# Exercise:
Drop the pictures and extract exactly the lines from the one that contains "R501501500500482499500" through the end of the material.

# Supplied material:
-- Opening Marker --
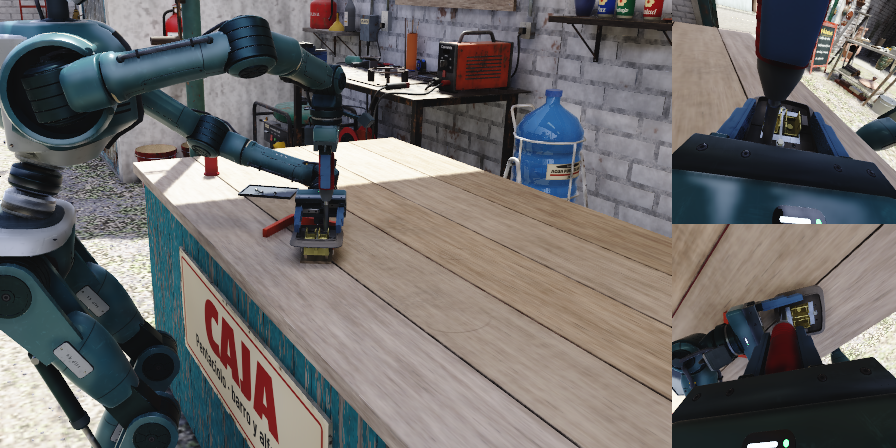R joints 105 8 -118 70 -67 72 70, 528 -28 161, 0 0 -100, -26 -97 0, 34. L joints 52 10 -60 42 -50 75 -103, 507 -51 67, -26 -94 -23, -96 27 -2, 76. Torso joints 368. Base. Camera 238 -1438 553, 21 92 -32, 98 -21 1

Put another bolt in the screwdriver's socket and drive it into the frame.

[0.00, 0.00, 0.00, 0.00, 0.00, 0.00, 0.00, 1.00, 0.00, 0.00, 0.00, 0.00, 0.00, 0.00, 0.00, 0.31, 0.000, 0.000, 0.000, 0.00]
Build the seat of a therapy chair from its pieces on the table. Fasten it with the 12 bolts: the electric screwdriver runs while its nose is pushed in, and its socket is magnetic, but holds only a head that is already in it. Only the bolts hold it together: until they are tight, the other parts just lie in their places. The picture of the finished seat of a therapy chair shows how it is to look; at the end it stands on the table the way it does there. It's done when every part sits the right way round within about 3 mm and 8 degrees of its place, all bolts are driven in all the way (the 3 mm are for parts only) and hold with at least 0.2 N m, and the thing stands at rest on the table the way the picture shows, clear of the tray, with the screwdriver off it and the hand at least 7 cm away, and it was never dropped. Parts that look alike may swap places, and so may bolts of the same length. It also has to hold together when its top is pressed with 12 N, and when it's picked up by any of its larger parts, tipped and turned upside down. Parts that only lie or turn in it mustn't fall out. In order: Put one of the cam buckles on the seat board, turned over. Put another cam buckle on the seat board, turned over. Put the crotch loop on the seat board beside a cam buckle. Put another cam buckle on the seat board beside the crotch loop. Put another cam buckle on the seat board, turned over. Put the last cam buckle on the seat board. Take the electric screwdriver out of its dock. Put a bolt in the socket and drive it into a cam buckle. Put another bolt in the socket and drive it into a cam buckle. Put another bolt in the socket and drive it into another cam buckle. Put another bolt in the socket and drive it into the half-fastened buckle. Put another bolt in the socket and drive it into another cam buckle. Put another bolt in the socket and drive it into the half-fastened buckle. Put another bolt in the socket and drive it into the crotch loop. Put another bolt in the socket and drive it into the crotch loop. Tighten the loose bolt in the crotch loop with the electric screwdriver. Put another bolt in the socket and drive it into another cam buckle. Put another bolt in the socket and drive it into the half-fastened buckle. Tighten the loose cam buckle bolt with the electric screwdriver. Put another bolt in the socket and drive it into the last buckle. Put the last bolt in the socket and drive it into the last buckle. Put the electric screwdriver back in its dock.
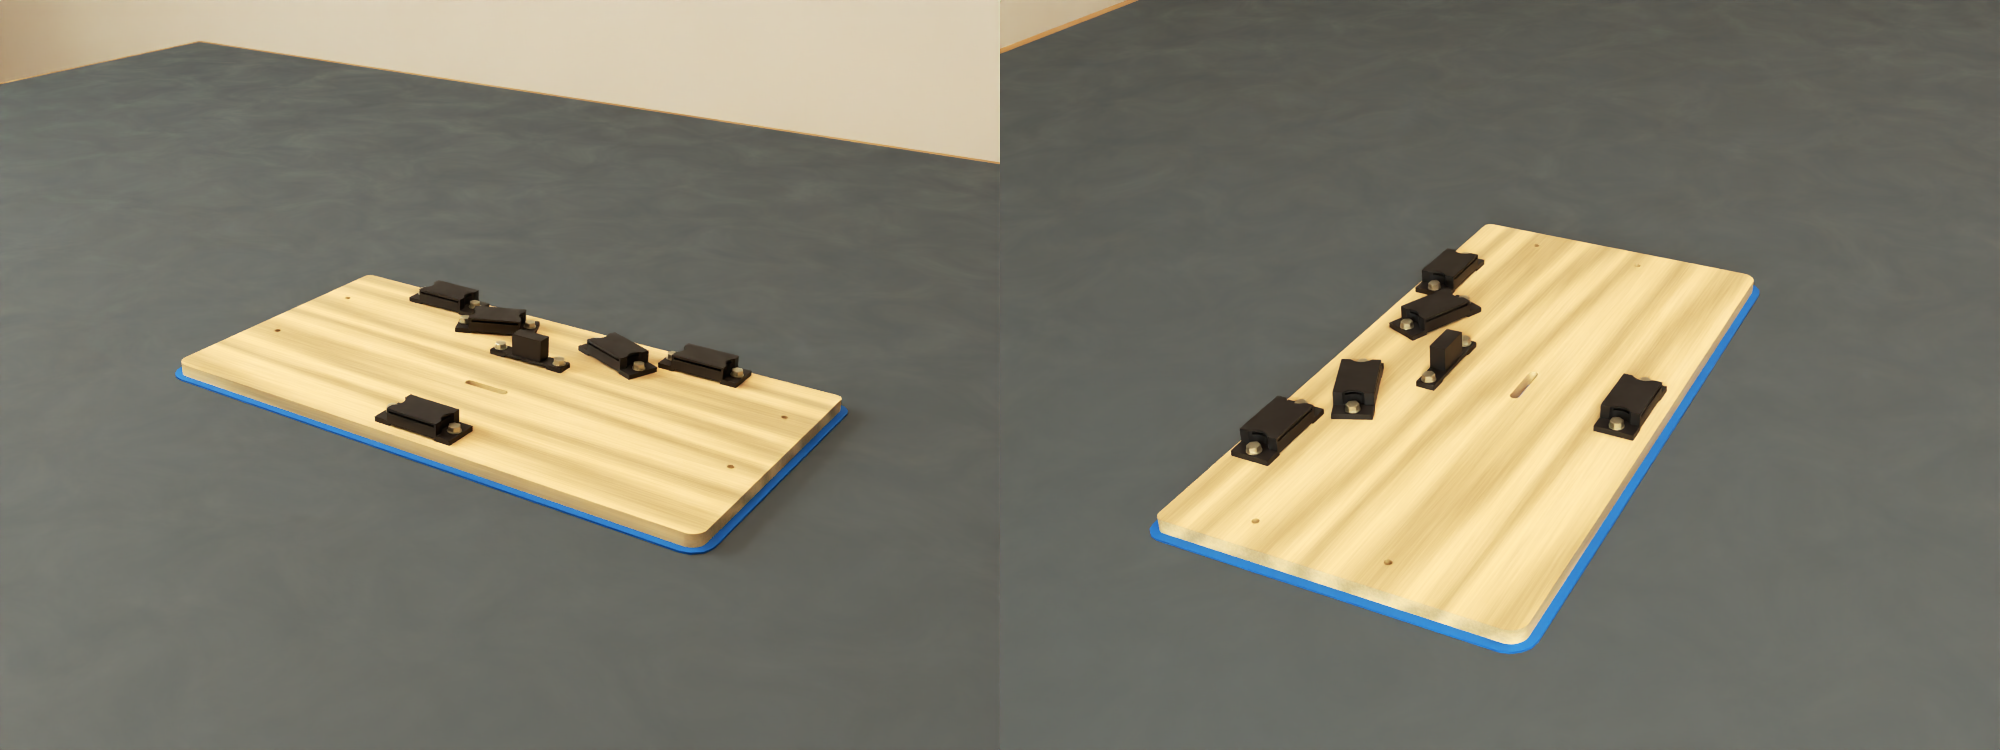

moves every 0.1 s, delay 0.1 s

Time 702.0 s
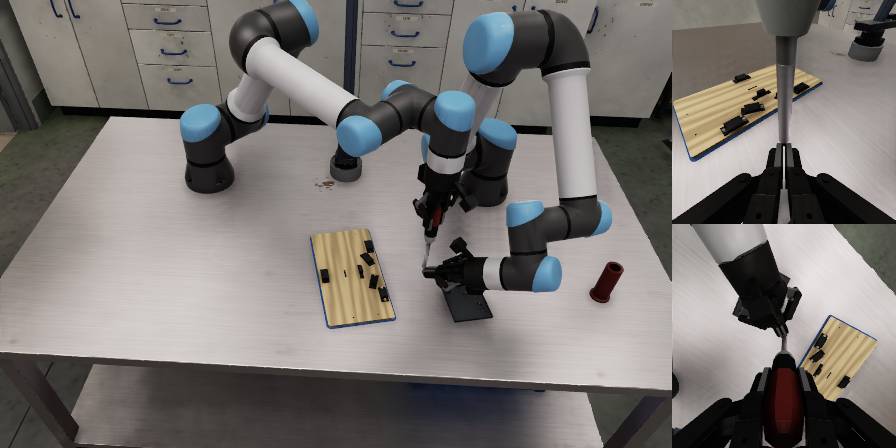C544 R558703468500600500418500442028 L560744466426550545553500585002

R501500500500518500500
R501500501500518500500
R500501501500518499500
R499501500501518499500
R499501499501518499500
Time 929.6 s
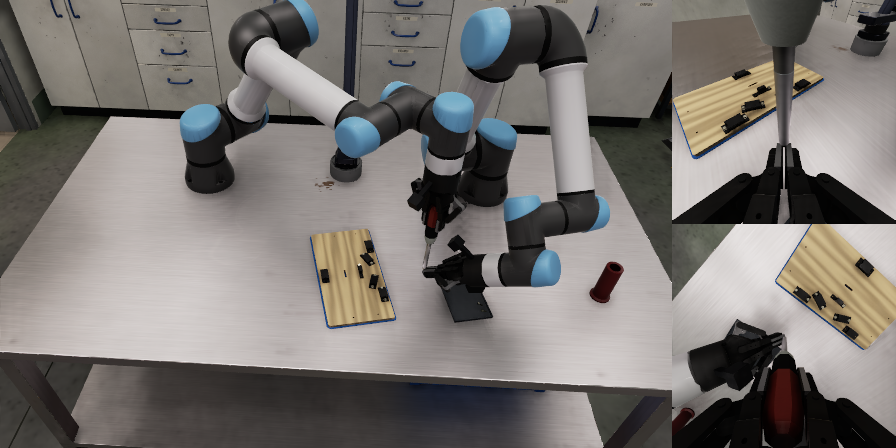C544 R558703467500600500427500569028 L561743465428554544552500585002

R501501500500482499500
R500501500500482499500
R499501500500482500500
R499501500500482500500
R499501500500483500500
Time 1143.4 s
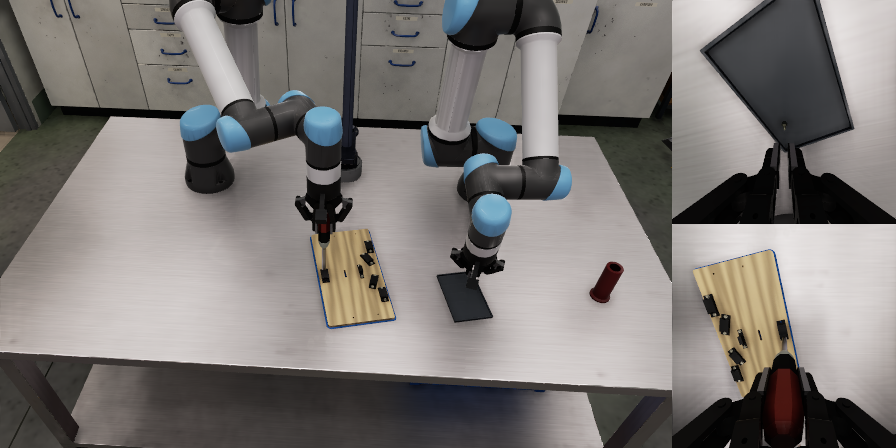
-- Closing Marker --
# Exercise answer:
R501501500500482499500
R500501500500482499500
R499501500500482500500
R499501500500482500500
R499501500500483500500
Time 1143.4 s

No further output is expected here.